PARP Inhibition May Have a Role in HRR-mutant Urothelial Carcinoma

By Leah Lawrence - July 20, 2022

Results from the phase-2 BAYOU study indicated that the addition of the PARP inhibitor olaparib to durvalumab did not improve survival outcomes in an unselected group of patients with metastatic urothelial carcinoma.

The trial randomly assigned 154 patients 1:1 to durvalumab plus olaparib or durvalumab plus placebo.
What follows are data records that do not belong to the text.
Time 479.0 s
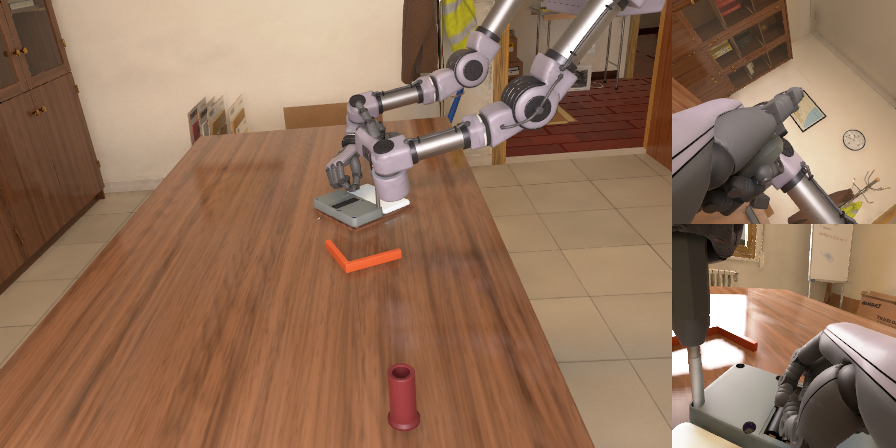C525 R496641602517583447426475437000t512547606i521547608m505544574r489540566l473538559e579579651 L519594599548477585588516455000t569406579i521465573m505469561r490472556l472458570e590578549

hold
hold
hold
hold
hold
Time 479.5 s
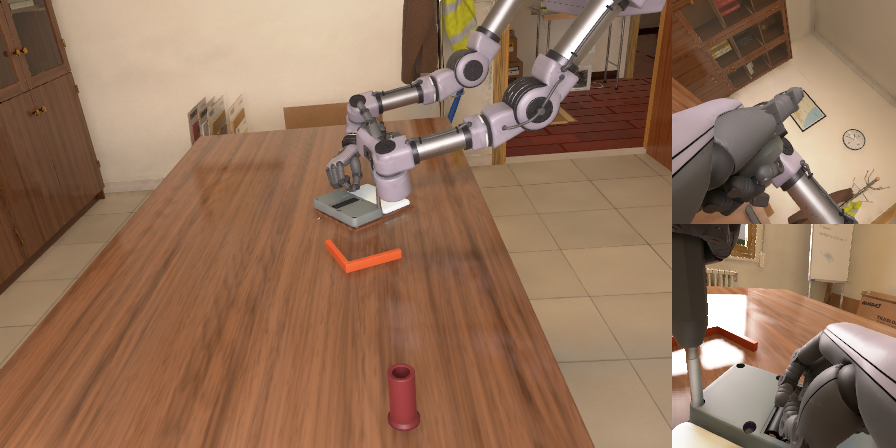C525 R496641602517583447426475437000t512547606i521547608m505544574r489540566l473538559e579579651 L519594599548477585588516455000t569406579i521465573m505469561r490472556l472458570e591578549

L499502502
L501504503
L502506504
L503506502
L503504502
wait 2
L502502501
In the intention-to-treat population, the median progression-free survival (PFS) was 4.2 months for durvalumab plus olaparib compared with 3.5 months with durvalumab alone.
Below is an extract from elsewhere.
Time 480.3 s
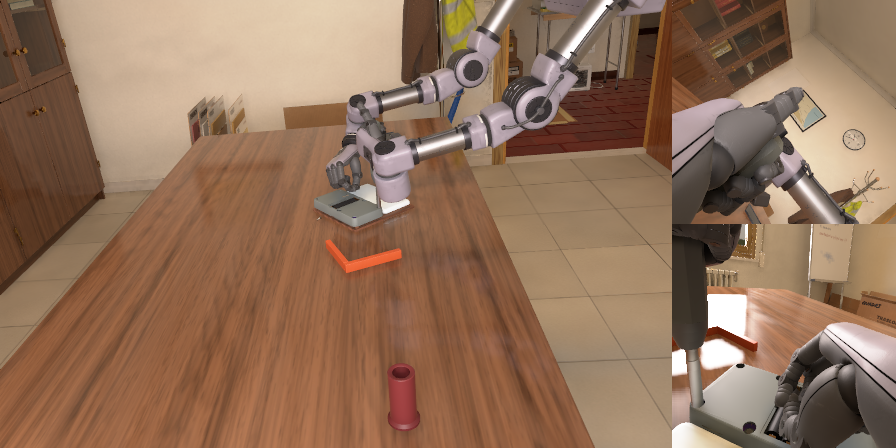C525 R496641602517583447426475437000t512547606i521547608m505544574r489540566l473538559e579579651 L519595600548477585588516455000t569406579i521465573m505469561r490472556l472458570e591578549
Overall survival was also similar for the combination compared with monotherapy (10.2 vs. 10.7 months).

“The study did not meet its primary end point as there was no progression-free survival benefit with durvalumab plus olaparib versus durvalumab plus placebo in a biomarker-unselected population,” the researchers wrote in The Journal of Clinical Oncology.

However, the researchers also looked at the 20% of patients with mutant HRR status (HRRm).

“Although limited by small numbers, secondary analyses involving patients with HRRm showed a nearly 4-month increase in median PFS with durvalumab plus olaparib versus durvalumab alone,” the researchers wrote.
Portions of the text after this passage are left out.